2 - Mais bon, la grogne, le caractère catalyseur que peuvent prendre ces protestations peuvent au moins avoir le mérite d'inciter les autorités à la prudence, par exemple en ce qui concerne l'évaluation des TPE au bac.

Après le passage des inspecteurs.

On commençait à se sentir dans la peau du dernier carré de la garde à Waterloo.

En fait, ce n’est pas Austerlitz, mais presque : SVT (c’était pourtant celui qui était le plus virulent à la réunion de bassin) : aucun poing sur la table, aucune menace de sanction : juste un antipathique " il faudra bien vous débarrasser de votre nostalgie de has been, parce que c’est irréversible ". Mais c’était plutôt dans le genre : " Allez, quoi, essayez donc, vous n’en mourrez pas ".

En français, divine surprise : l’un des collègues inspecté a une L ; il boycotte ouvertement les TPE. L’autre a avoué à l’inspecteur qu’elle n’appliquait pas les programmes avant de savoir ce que seraient les épreuves de bac. Réaction de l’inspecteur : il a dit au premier collègue (qui n’avait pas été inspecté depuis longtemps) qu’il allait augmenter

sa note de...6 points ! A la deuxième qu’il comprenait tout à fait ses scrupules et qu’il n’y avait pas les feu. A tous les deux, qu’il félicitait l’ensemble de l’équipe de français du lycée pour notre exigence et nos ambitions, notamment en littérature, et qu’il nous encourageait d’autant plus à maintenir ce cap que la littérature au lycée était menacée.

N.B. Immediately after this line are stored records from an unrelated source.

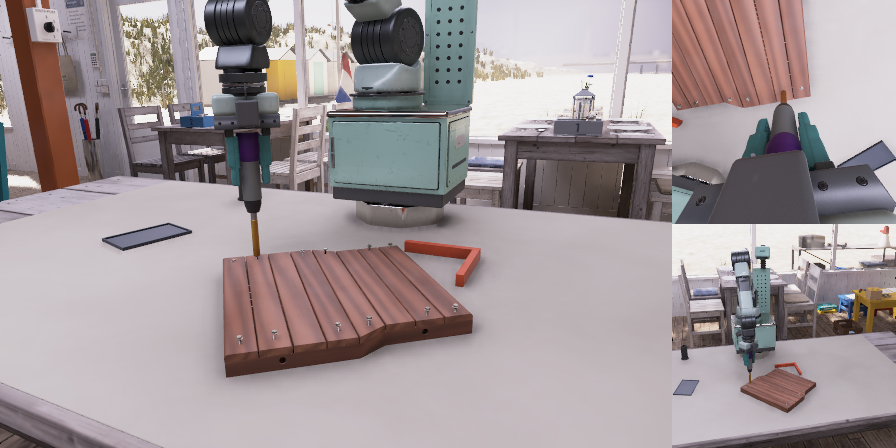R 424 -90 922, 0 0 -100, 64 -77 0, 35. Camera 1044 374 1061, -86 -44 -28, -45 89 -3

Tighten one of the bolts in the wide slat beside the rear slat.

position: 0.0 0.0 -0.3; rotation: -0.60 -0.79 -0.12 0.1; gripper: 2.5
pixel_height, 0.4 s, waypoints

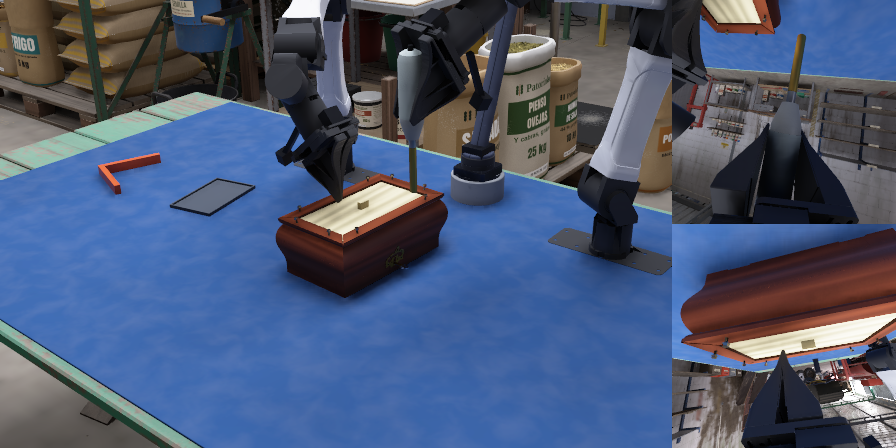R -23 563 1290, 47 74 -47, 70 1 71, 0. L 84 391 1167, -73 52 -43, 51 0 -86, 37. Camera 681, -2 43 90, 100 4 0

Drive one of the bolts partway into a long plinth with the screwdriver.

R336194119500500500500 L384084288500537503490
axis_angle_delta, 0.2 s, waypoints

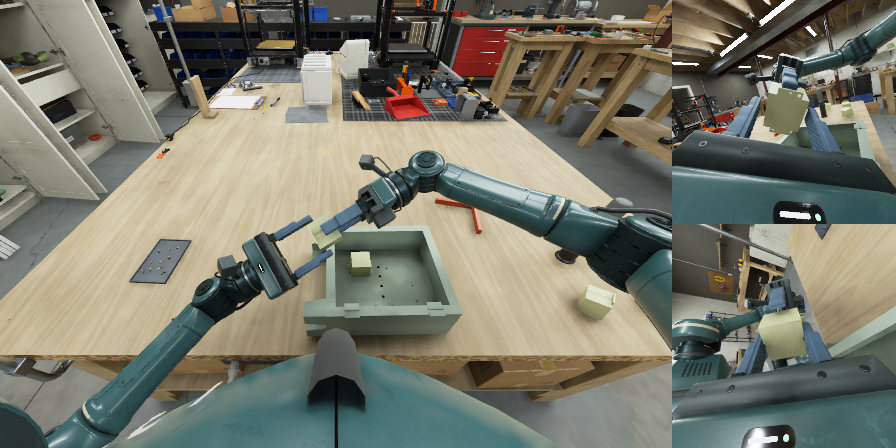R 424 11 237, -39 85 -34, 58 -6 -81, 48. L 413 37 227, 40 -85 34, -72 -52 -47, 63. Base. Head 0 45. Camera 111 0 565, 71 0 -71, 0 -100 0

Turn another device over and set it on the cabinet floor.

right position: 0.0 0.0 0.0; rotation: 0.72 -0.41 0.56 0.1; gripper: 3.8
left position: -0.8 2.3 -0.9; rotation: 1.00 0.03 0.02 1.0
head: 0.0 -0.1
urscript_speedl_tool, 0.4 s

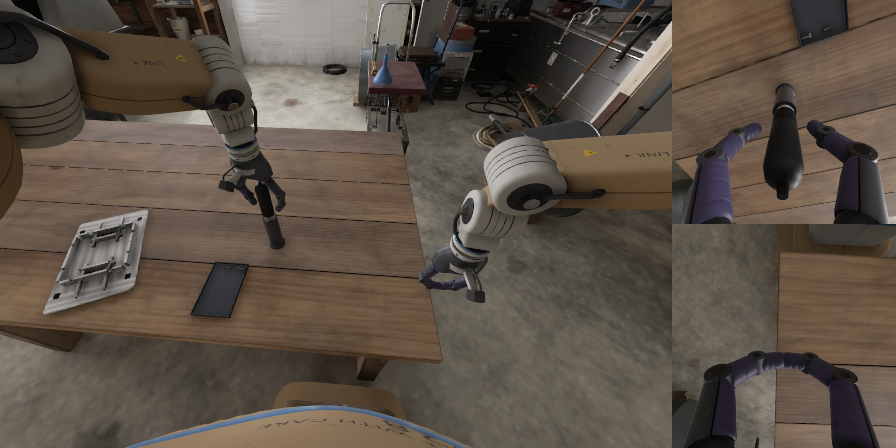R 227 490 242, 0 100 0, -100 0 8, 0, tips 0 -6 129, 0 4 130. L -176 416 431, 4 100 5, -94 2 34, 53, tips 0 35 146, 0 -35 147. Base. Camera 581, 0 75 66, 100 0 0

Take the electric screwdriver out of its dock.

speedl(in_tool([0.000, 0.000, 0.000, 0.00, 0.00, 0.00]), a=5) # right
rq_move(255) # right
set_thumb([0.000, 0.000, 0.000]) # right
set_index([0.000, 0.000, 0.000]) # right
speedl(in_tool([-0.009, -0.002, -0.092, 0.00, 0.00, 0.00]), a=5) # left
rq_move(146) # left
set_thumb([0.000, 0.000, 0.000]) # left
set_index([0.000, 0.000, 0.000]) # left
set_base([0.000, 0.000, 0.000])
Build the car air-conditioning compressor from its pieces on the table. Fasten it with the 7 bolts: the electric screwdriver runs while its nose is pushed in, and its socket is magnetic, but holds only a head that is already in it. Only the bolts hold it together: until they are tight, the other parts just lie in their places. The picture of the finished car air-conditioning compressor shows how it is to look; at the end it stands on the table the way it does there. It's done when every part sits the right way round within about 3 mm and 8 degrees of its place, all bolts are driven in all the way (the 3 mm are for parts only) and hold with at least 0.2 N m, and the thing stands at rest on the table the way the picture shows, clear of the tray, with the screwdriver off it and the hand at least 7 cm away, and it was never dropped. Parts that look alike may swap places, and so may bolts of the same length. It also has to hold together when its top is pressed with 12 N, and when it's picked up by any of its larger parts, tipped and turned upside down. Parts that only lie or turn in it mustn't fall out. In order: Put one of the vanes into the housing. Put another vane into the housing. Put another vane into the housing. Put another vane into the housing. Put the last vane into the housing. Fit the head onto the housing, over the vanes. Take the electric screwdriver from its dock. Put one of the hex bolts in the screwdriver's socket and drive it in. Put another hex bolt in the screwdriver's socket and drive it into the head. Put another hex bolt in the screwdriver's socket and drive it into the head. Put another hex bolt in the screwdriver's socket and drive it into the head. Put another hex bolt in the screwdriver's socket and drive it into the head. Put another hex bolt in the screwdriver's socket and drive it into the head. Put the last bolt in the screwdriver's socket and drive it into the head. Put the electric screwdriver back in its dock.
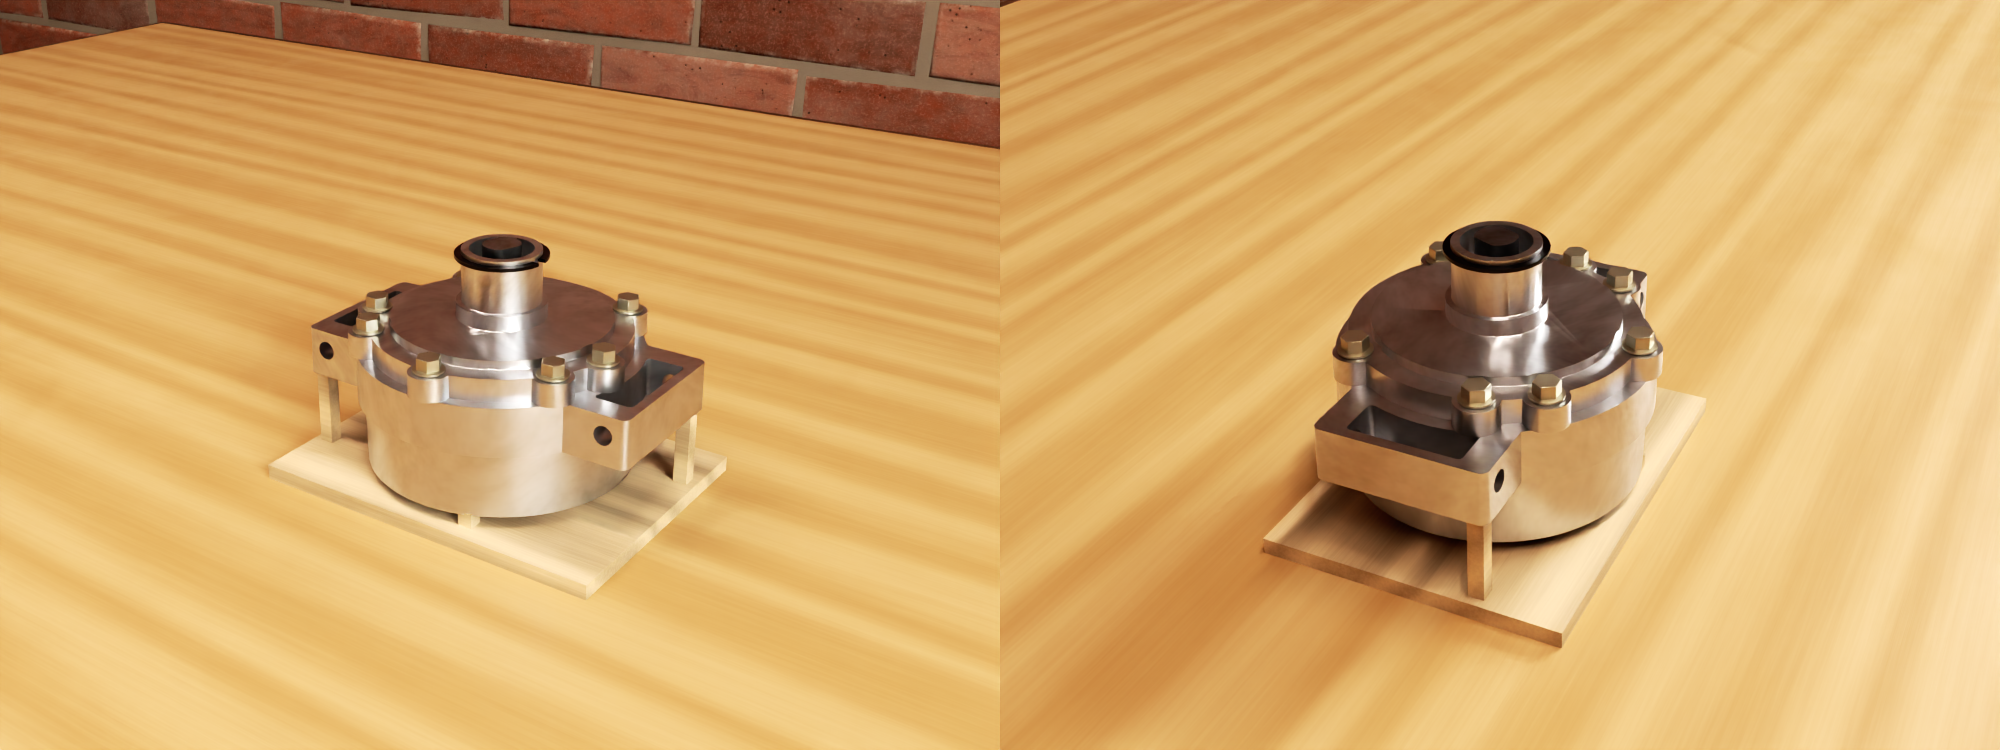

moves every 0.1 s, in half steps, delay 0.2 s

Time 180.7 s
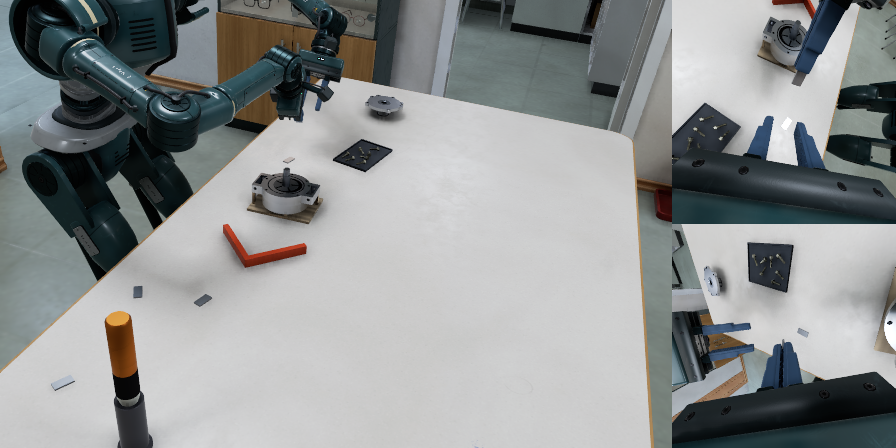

J’ai raconté cela à un collègue de Montaigne, à Paris : il m’a dit qu’un inspecteur est venu faire une réunion, et que c’était un peu le même son de cloche.

Enfin, mon épouse a été à une réunion organisée par l’inspection de philo sur les nouveaux programmes : pas d’affolement sur les TPE, leur a-t-on dit : ce n’est qu’expérimental, et rien ne dit qu’on va les retrouver en terminale.

Deux conclusions

Bien sûr, il y a des inspecteurs qui font du zèle, il y a Paget, il y a les mous, les arrivistes, les fonctionnaires qui font d’obéissance vertu, les illuminés du gadget, et les pédagogo ; mais il est évident :

- qu’à l’inspection, tout le monde n’est pas sur la même ligne, que nous pouvons en jouer, et qu’un certain nombre d’inspecteurs n’en sont pas mécontents.

- que les consignes ne sont pas à la répression, mais au gros dos : pas de vague avant 2002.

Il faut donc continuer à affirmer haut et fort notre refus : il serait étonnant que puisse être affiché, à la fin de l’année, un bilan triomphal ; et sans doute y a-t-il au ministère, à l’inspection, dans les académies, un certain nombre de gens qui n’attendent que cela pour

faire traîner les choses, ou mêmes les enterrer.